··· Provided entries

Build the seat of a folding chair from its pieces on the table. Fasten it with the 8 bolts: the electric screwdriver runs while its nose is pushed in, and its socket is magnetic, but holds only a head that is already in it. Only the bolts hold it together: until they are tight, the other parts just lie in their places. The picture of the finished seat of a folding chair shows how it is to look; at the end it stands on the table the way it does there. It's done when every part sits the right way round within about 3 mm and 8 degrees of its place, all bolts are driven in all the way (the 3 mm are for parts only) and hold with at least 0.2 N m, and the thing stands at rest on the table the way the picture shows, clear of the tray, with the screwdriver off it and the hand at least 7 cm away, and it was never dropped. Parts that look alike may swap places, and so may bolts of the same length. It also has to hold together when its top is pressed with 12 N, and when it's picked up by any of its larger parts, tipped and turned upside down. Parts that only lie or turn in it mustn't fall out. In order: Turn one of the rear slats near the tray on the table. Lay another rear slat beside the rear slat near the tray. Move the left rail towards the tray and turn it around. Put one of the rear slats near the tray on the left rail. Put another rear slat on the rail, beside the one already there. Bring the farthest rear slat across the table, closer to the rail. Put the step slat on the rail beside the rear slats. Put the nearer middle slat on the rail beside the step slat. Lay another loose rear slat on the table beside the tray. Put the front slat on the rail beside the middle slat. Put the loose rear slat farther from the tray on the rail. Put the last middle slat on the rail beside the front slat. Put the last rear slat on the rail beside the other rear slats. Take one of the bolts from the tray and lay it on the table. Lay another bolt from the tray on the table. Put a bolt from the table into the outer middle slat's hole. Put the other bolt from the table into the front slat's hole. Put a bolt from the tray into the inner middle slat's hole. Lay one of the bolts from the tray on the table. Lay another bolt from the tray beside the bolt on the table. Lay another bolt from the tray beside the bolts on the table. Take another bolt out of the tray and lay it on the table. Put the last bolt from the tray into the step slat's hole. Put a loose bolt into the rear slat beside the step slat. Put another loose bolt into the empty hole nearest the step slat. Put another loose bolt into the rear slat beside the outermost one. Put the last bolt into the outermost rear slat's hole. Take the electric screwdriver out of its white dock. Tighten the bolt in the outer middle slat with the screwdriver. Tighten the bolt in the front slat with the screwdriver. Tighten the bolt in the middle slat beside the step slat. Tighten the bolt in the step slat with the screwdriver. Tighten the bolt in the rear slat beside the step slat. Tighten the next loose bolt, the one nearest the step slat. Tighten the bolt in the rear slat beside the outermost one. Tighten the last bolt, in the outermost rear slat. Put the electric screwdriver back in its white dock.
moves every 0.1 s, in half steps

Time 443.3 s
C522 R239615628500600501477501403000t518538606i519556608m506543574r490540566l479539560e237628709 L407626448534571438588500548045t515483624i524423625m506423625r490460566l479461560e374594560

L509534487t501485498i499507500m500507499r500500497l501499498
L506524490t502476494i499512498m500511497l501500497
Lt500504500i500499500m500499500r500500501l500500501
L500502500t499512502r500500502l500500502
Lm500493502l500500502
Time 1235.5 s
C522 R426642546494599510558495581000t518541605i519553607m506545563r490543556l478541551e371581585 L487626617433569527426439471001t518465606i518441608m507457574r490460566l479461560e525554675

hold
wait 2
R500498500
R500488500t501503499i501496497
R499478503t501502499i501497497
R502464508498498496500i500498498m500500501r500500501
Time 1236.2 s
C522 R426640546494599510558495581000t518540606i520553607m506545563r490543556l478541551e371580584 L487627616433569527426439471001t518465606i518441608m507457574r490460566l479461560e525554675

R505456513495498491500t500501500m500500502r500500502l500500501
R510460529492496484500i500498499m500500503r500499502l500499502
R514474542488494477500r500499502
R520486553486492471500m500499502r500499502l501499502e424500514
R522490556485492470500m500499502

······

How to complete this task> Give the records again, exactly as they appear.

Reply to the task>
Build the seat of a folding chair from its pieces on the table. Fasten it with the 8 bolts: the electric screwdriver runs while its nose is pushed in, and its socket is magnetic, but holds only a head that is already in it. Only the bolts hold it together: until they are tight, the other parts just lie in their places. The picture of the finished seat of a folding chair shows how it is to look; at the end it stands on the table the way it does there. It's done when every part sits the right way round within about 3 mm and 8 degrees of its place, all bolts are driven in all the way (the 3 mm are for parts only) and hold with at least 0.2 N m, and the thing stands at rest on the table the way the picture shows, clear of the tray, with the screwdriver off it and the hand at least 7 cm away, and it was never dropped. Parts that look alike may swap places, and so may bolts of the same length. It also has to hold together when its top is pressed with 12 N, and when it's picked up by any of its larger parts, tipped and turned upside down. Parts that only lie or turn in it mustn't fall out. In order: Turn one of the rear slats near the tray on the table. Lay another rear slat beside the rear slat near the tray. Move the left rail towards the tray and turn it around. Put one of the rear slats near the tray on the left rail. Put another rear slat on the rail, beside the one already there. Bring the farthest rear slat across the table, closer to the rail. Put the step slat on the rail beside the rear slats. Put the nearer middle slat on the rail beside the step slat. Lay another loose rear slat on the table beside the tray. Put the front slat on the rail beside the middle slat. Put the loose rear slat farther from the tray on the rail. Put the last middle slat on the rail beside the front slat. Put the last rear slat on the rail beside the other rear slats. Take one of the bolts from the tray and lay it on the table. Lay another bolt from the tray on the table. Put a bolt from the table into the outer middle slat's hole. Put the other bolt from the table into the front slat's hole. Put a bolt from the tray into the inner middle slat's hole. Lay one of the bolts from the tray on the table. Lay another bolt from the tray beside the bolt on the table. Lay another bolt from the tray beside the bolts on the table. Take another bolt out of the tray and lay it on the table. Put the last bolt from the tray into the step slat's hole. Put a loose bolt into the rear slat beside the step slat. Put another loose bolt into the empty hole nearest the step slat. Put another loose bolt into the rear slat beside the outermost one. Put the last bolt into the outermost rear slat's hole. Take the electric screwdriver out of its white dock. Tighten the bolt in the outer middle slat with the screwdriver. Tighten the bolt in the front slat with the screwdriver. Tighten the bolt in the middle slat beside the step slat. Tighten the bolt in the step slat with the screwdriver. Tighten the bolt in the rear slat beside the step slat. Tighten the next loose bolt, the one nearest the step slat. Tighten the bolt in the rear slat beside the outermost one. Tighten the last bolt, in the outermost rear slat. Put the electric screwdriver back in its white dock.
moves every 0.1 s, in half steps

Time 443.3 s
C522 R239615628500600501477501403000t518538606i519556608m506543574r490540566l479539560e237628709 L407626448534571438588500548045t515483624i524423625m506423625r490460566l479461560e374594560

L509534487t501485498i499507500m500507499r500500497l501499498
L506524490t502476494i499512498m500511497l501500497
Lt500504500i500499500m500499500r500500501l500500501
L500502500t499512502r500500502l500500502
Lm500493502l500500502
Time 1235.5 s
C522 R426642546494599510558495581000t518541605i519553607m506545563r490543556l478541551e371581585 L487626617433569527426439471001t518465606i518441608m507457574r490460566l479461560e525554675

hold
wait 2
R500498500
R500488500t501503499i501496497
R499478503t501502499i501497497
R502464508498498496500i500498498m500500501r500500501
Time 1236.2 s
C522 R426640546494599510558495581000t518540606i520553607m506545563r490543556l478541551e371580584 L487627616433569527426439471001t518465606i518441608m507457574r490460566l479461560e525554675

R505456513495498491500t500501500m500500502r500500502l500500501
R510460529492496484500i500498499m500500503r500499502l500499502
R514474542488494477500r500499502
R520486553486492471500m500499502r500499502l501499502e424500514
R522490556485492470500m500499502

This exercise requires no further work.